Beberapa ahli mengkritik sikap semacam ini sebagai suatu bentuk penipuan diri. Misalnya di masa revolusi kebudayaan Cina, banyak orang mengalami penderitaan berat. Ada seseorang yang sedang dipenjara. Ia dipenjara selama 10 tahun tanpa alasan yang jelas. Jika ada seorang Taois di sana, ia akan berkata pada orang yang dipenjara tersebut, “Memang, kau mengalami kehilangan besar di dalam hidupmu. Akan tetapi, jika dibandingkan dengan mantan presiden Liu-Shao-ch’i yang mati karena dipenjara secara ilegal, apa yang kau derita sekarang ini bukanlah apa-apa.

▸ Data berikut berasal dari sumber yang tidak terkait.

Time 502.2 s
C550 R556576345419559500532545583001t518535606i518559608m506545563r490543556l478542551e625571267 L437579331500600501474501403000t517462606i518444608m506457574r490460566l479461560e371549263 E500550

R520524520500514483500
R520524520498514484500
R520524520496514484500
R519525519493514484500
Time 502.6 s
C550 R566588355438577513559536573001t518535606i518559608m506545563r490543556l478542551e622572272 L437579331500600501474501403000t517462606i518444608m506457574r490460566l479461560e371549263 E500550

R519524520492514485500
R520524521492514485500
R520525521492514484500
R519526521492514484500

Cobalah berpikir betapa beruntungnya dirimu karena kamu masih hidup dan memiliki keluarga”. Karena selalu masih ada orang yang lebih menderita di dunia ini, maka penderitaan yang kamu alami sekarang tidaklah berarti. Kesadaran semacam ini memang memberikan rasa nyaman tersendiri. Filsafat Tao mengajak orang untuk membuka pikiran dan melebarkan perspektif mereka, sehingga mereka bisa merasa tenang di dalam penderitaan. Orang yang menghayati filsafat Tao di dalam hidupnya akan menjalankan hidup yang sehat, walaupun banyak krisis dan penderitaan yang dihadapi.

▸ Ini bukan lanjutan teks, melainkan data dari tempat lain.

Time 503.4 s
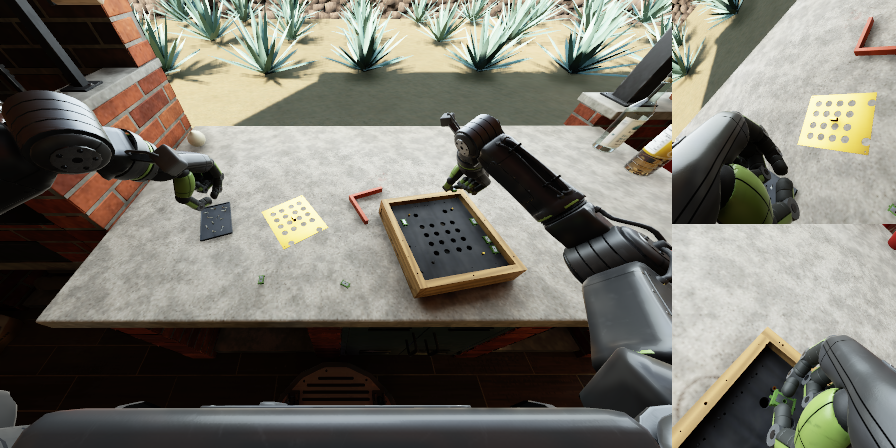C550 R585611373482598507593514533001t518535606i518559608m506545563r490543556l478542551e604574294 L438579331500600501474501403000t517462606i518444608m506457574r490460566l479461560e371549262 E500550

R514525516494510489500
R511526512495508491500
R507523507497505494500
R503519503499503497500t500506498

Di dalam seluruh tulisan ini, mengikuti Liu Xiaogan, saya memfokuskan filsafat Tao pada konsep etikawu-wei. Apa relevansinya bagi kehidupan kita? Xiaogan memberikan contoh tentang mobil. Setiap mobil pasti memiliki mesin dan rem. Tidak ada orang yang mau mengendarai mobil yang tidak memiliki rem. Bahkan, setiap benda bergerak di muka bumi ini selalu membutuhkan semacam rem. Bagaimana dengan motivasi dan aktivitas sosial manusia, apakah ini juga membutuhkan semacam rem? Dapatkah orang mengejar apa yang mereka inginkan secara tanpa batas? Dapatkah suatu gerakan sosial, walaupun memiliki cita-cita yang sangat luhur, dapat bergerak cepat langsung mewujudkan tujuan mereka? Jawabannya jelas, tidak! “Motivasi manusia dan gerakan sosial”, demikian Xiaogan, “juga membutuhkan sesuatu yang bekerja sebagai rem, yang dapat mengatur dan membatasi tindakan manusia untuk melindungi masyarakat manusia”.